Uf, acabo de salir de su piso… aún siento el calor en la piel, el pulso acelerado. Esta noche lo planeé todo. Estaba frente al móvil, chateando con él, y de repente… bum. Me encendí. Sus mensajes calientes me pusieron los pechos hinchados, los pezones duros como piedras. ‘Ven ya’, le escribí. Sin más. Él dudó, pero yo sabía que vendría. Soy así, cuando quiero algo, lo tomo.
Llegó nervioso, con esa mirada de macho que cree controlarlo todo. Ja. Lo empujé contra la pared nada más entrar. ‘Quítate la camisa’, le ordené, voz baja, segura. Sus manos temblaban mientras obedecía. Le até las muñecas con mi bufanda, arriba de la cabeza, contra el cabecero de la cama. ‘No te muevas. Hoy mando yo’. Él sonrió, pensando que jugaba. Error. Me subí encima, a horcajadas sobre su pecho. Mis tetas rozaban su cara, y él jadeaba, queriendo morder. ‘Aún no’, susurré, apretando sus hombros con las rodillas.

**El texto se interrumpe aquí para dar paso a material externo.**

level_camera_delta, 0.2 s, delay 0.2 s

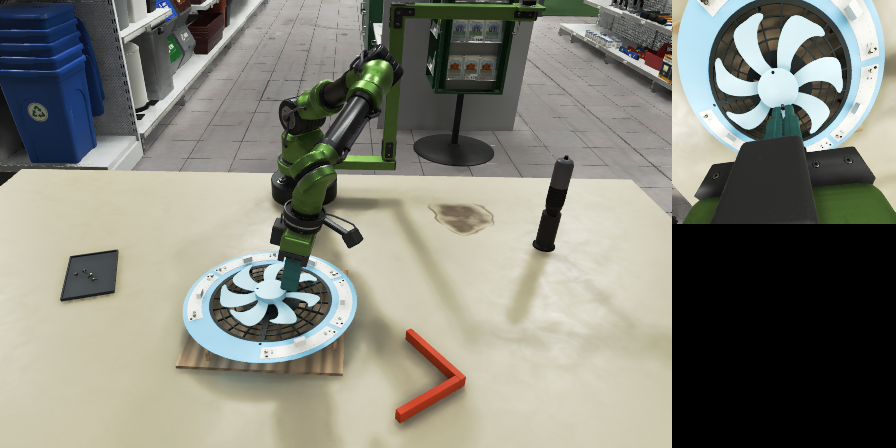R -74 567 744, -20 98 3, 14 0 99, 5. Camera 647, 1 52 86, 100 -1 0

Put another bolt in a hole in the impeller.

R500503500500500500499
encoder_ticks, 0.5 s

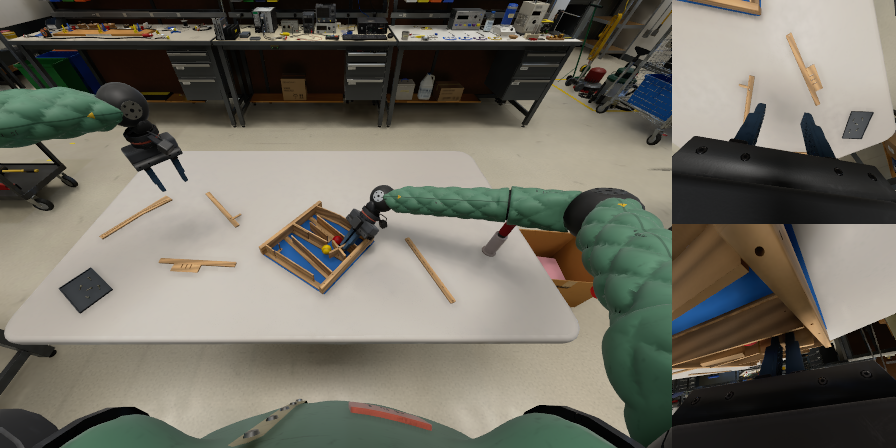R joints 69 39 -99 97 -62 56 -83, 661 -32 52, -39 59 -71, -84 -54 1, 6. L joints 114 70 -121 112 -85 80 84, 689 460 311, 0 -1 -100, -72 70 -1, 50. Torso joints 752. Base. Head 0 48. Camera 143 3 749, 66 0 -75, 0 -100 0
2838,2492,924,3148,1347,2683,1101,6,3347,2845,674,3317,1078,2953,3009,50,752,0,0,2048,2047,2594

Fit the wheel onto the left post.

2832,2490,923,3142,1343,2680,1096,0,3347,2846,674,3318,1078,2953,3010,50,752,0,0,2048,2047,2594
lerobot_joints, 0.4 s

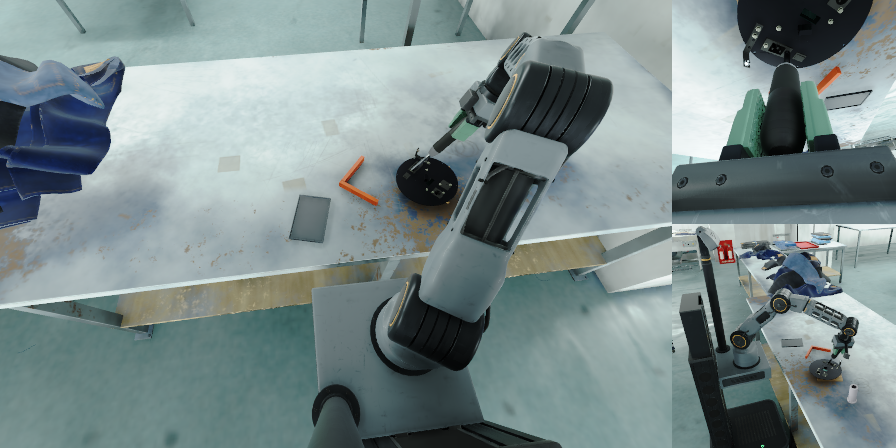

La Conquista: Decidí que Caería a Mis Pies
La tensión subía… su polla ya dura contra mis muslos. Moví el culo despacio, rozándola sin dejarlo entrar. ‘¿Quieres esto?’, le pregunté, pasando la lengua por sus labios. Asintió, gimiendo. ‘Pídemelo’. ‘Por favor… fóllame’. Reí bajito. ‘No tan rápido, cariño. Primero, vas a suplicar de verdad’. Bajé una mano, apreté su verga dura, palpitante. La piel caliente, venas marcadas. La masturbé lento, torturándolo. Él se retorcía, ‘¡Joder, déjame!’ Nah. Yo decidía.
Lo volteé boca abajo, culazo arriba. Le separé las nalgas, lamí su ano despacio. Él se tensó, ‘¡Qué coño…!’. ‘Cállate y disfruta’, gruñí. Mi lengua entró, húmeda, caliente. Gemía como loco, polla goteando pre-semen en las sábanas. Volteado de nuevo, le até las piernas abiertas. Me quité el tanga, chorreando ya. Me senté en su cara. ‘Lámeme el coño. Bien adentro’. Su lengua torpe al principio, pero yo la guiaba, moviendo caderas. Clítoris hinchado rozando su nariz. ‘Más fuerte, joder’. Él chupaba, aspiraba mis labios, bebiendo mi flujo. Yo gemía, pero controlaba: ‘No pares o te ato más fuerte’.
El Goce Brutal: Lo Dirigí Hasta el Éxtasis
Bajé, su polla tiesa como hierro. La monté de golpe, coño empapado tragándosela entera. ‘¡Aaaah!’. Cabalgué salvaje, tetas botando, uñas en su pecho. ‘Mírame mientras te follo’. Él jadeaba, ‘¡Voy a correrme!’. Paré en seco. ‘No. Espera mi orden’. Lo torturé así, subiendo y bajando lento, apretando con mis paredes. Dedos en su ano, prostata masajeada. ‘¡Por favor, déjame!’. ‘Córrete ahora’. Explotó dentro, chorros calientes llenándome. Yo seguí moviéndome, ordeñándolo hasta la última gota. Mi orgasmo vino brutal, coño convulsionando, gritando su nombre.
Otro round: lo puse a cuatro patas. ‘Ahora me comes el culo’. Lengua profunda, manos en mis caderas. Mi clítoris frotado con vibrador, mientras él lamía. Corrí otra vez, jugos en su barbilla. Lo até más, le metí un plug pequeño. ‘Siente cómo mando’. Polla otra vez dura. Lo follé con un strap-on, lento al principio, luego bestial. Él gritaba placer-dolor, ‘¡Más, reina!’. Le saqué todo, corrida en mi tripa.
Al final, desatado, exhausto a mi lado. Sudado, marcado por mis uñas. Me miró con adoración. ‘Eres increíble’. Sonreí, besándolo suave. Me sentía poderosa, invencible. Obtuve todo: su sumisión, mis orgasmos múltiples, el control total. Él sucumbió, y yo… reinaba. Ahora, en casa, aún huelo a sexo. Mañana, repetimos. Bajo mis reglas.